Purchaser hereby represents and warrants and certifies, under penalties of perjury, that Purchaser is an Accredited Investor as defined under Regulation D (the “Regulation D”) of the Securities Act of 1933, as amended (the “Securities Act”), because Purchaser is:  [check all applicable sections]
 
(a)
o
A bank as defined in Section 3(a)(2) of the Securities Act, or a savings and loan association or other institution as defined in Section 3(a)(5)(A) of the Securities Act whether acting in its individual or fiduciary capacity;
 
(b)
o
A broker or dealer registered pursuant to Section 15 of the Shares Exchange Act of 1934;
 
(c)
o
An insurance company as defined in Section 2(a)(13) of the Securities Act;
 
(d)
o
An investment company registered under the Investment Company Act of 1940 or a business development company as defined in Section 2(a)(48) of that Act;
 
(e)
o
A Small Business Investment Company licensed by the U.S. Small Business Administration under Section 301(c) or (d) of the Small Business Investment Act of 1958;
 
(f)
o
A plan established and maintained by a state, its political subdivisions, or any agency or instrumentality of a state or its political subdivisions, for the benefit of its employees, if such plan has total assets in excess of $5,000,000;
 
(g)
o
An employee benefit plan within the meaning of ERISA (i) if the investment decision is made by a plan fiduciary, as defined in Section 3(21) of ERISA, which is either a bank, savings and loan association, insurance company, or registered investment adviser, or (ii) if the employee benefit plan has total assets in excess of $5,000,000, or (iii) if a self-directed plan, with investment decisions made solely by persons that are accredited investors;
 
(h)
o
A private business development company as defined in Section 202(a)(22) of the Investment Advisers Act of 1940;
 
(i)
o
An organization described in Section 501(c)(3) of the Internal Revenue Code, corporation, Massachusetts or similar business trust, or partnership, not formed for the specific purpose of making this investment, with total assets in excess of $5,000,000;
 
(j)
o
A director, executive officer, or general partner of the Company;
 
(k)
o
A natural person whose individual net worth or joint net worth with Purchaser’s spouse, at the time of this purchase exceeds $1,000,000 (PLEASE NOTE:  In calculating net worth, you include all of your assets (other than your primary residence), whether liquid or illiquid, such as cash, stock, Shares, personal property and real estate based on the fair market value of such property MINUS all debts and liabilities (other than indebtedness secured by your primary residence, up to the estimated fair market value of the primary residence, unless the borrowing occurs in the 60 days preceding the purchase of the Class A Shares and is not in connection with the acquisition of the primary residence.

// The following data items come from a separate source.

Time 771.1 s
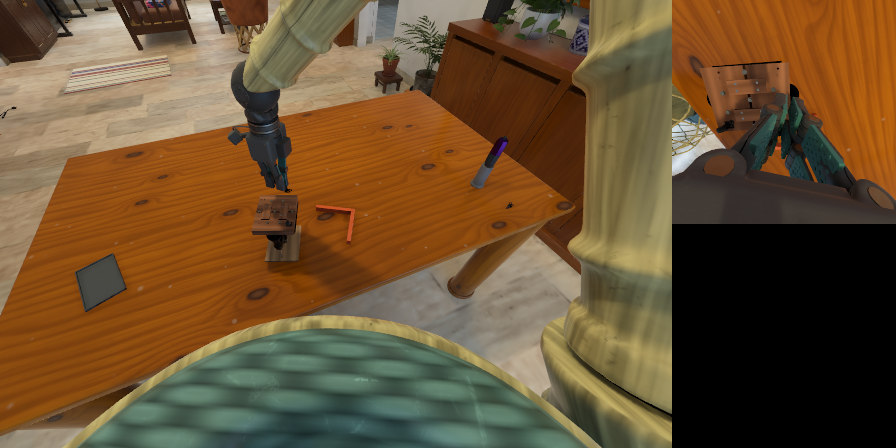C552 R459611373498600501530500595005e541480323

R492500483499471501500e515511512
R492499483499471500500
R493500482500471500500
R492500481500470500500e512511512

In such cases, the debt secured by the primary residence must be treated as a liability in the net worth calculation.).  In the event any incremental mortgage or other indebtedness secured by your primary residence occurs in the 60 days preceding the date of the purchase of the Class A Shares, the incremental borrowing must be treated as a liability and deducted from your net worth even though the value of your primary residence will not be included as an asset.  Further, the amount of any mortgage or other indebtedness secured by your primary residence that exceeds the fair market value of the residence should also be deducted from your net worth);
 
(l)
o
A natural person who had an individual income in excess of $200,000 in each of the two most recent years or joint income with Purchaser’s spouse in excess of $300,000 in each of those years and has a reasonable expectation of reaching the same income level in the current year;
 
(m)
o
A trust with total assets in excess of $5,000,000, not formed for the specific purpose of acquiring the Shares offered, whose purchase is directed by a sophisticated person as described in Rule 506(b)(2)(ii) of Regulation D; or
 
(n)
o
An entity in which all of the equity owners are accredited investors.